Sankara Nethralaya is a non-profit missionary institution for ophthalmic care headquartered in Chennai, India.

Sankara Nethralaya was rated among the top four ophthalmic institutions worldwide in 2020 by Newsweek. Nani A. Palkivala, former Indian ambassador to United States, described Sankara Nethralaya as the "Best managed charitable organization in India."

==History==
In 1976 when addressing a group of doctors, Sri Jayendra Saraswathi, the Sankaracharya of the Kanchi Kamakoti Peetam spoke of the need to create a hospital. Under the leadership of Sengamedu Srinivasa Badrinath, a group of philanthropists founded a charitable not-for-profit eye hospital. On Vinayaka Chaturthi, 6 September 1978, the hospital came into existence. It was named Sankara Nethralaya, or "The Temple of the Eye".

==Expansion==
Sankara Nethralaya has been branching out very fast recently. Apart from the five centres in Chennai and in Kolkata and Rameswaram, the hospital is now present in Bengaluru, Tirupati, Andhra Pradesh, Jharkhand as TTD Sri Srinivasa Sankara Nethralaya and mobile eye surgical unit.
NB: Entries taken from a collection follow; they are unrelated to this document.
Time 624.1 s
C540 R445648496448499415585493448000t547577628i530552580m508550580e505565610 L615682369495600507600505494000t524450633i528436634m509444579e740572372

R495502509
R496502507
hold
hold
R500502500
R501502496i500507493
The Medical Research Foundation focuses on providing "world-class eye care, community services, research and education -- broadly recognized as the four pillars of the Foundation." In January 2020, it was reported that the hospital collection crossed Rs. 200 crores (Rs 2000 million) for the first time, according to its annual report. In 2018–19, the number of free surgeries in the FY 2018-19 was 22,810—some 36% of total surgeries. It has Mobile Eye Surgery Units in three Indian states—Tamil Nadu, Andhra Pradesh and Jharkhand, which have conducted some 4520 totally free cataract surgeries in different villages across the three states.

=== Branches ===
- Sankara Nethralaya Main Campus
- C. U. Shah Sankara Nethralaya
- JKCN
- Navasuja Sankara Nethralaya
- Sankara Nethralaya Super Speciality Clinic (SNSSC)
- Aditya Birla Sankara Nethralaya, Mukundapur, Kolkata
- kamalnayan Bajaj Sankara Nethralaya, New Town, Kolkata
- Mobile Eye Surgical Unit, Tatanagar, Jharkhand
- Sankara Nethralaya Optometry Clinic, Olympia Tech Park, Chennai
- Sankara Nethralaya, Rameshwaram
- Sri Srinivasa Sankara Nethralaya, Tirupati

==Community ophthalmology==
The Jaslok Community Ophthalmic Centre at Sankara Nethralaya offers free services to economically weaker sections.

==International patients==
Apart from receiving patients from all over the country, Sankara Nethralaya renders service to international patients including the US, UK and Bangladesh. Bangladesh was reported as having topped the number of foreign patients at the Chennai branch of Sankara Nethralaya.

Yearly, some 56,000 Bangladeshi patients arrived in Chennai for eye care at Sankara Nethralaya, accounting for some 60% of all patients in the hospital. The tertiary ophthalmic hospital, provides treatment to patients particularly from South Asia—Sri Lanka, Bangladesh, Afghanistan; Africa—Kenya, Nigeria, South Africa, among other countries; and the Middle East including UAE and Oman.

==Academia==

From its inception in 1978, the C U Shah Ophthalmic Postgraduate Training Center has been offering fellowship programmes in Vitreo-Retinal Surgery and General Ophthalmology to holders of postgraduate degree and a diploma in Ophthalmology.

The Elite School of Optometry (ESO) is the first college of optometry in India offering a four-year professional degree: B.Optometry. It is run by Sankara Nethralaya in collaboration with SASTRA University, Tanjore from the academic year 2017–18. Previously, it functioned in collaboration with Birla Institute of Technology and Science (BITS), Pilani. In August 2025, at its three-day International Vision Science and Optometry Conference, ESO launched a dedicated Sports Optometry Research Lab.

The Sankara Nethralaya Academy serves as a platform for creating, processing and disseminating knowledge related to eye care, ophthalmic research and hospital administration. The institution offers wide-ranging programmes including allied health sciences like Optometry (M.Optom, Fellowships and Certificate courses), Ophthalmic Dispensing (B.Sc.), Medical Laboratory Technology (B.Sc. & M.Sc.), Hospital & Healthcare Management (BBA & MBA), Hospital Administration (MHA), etc...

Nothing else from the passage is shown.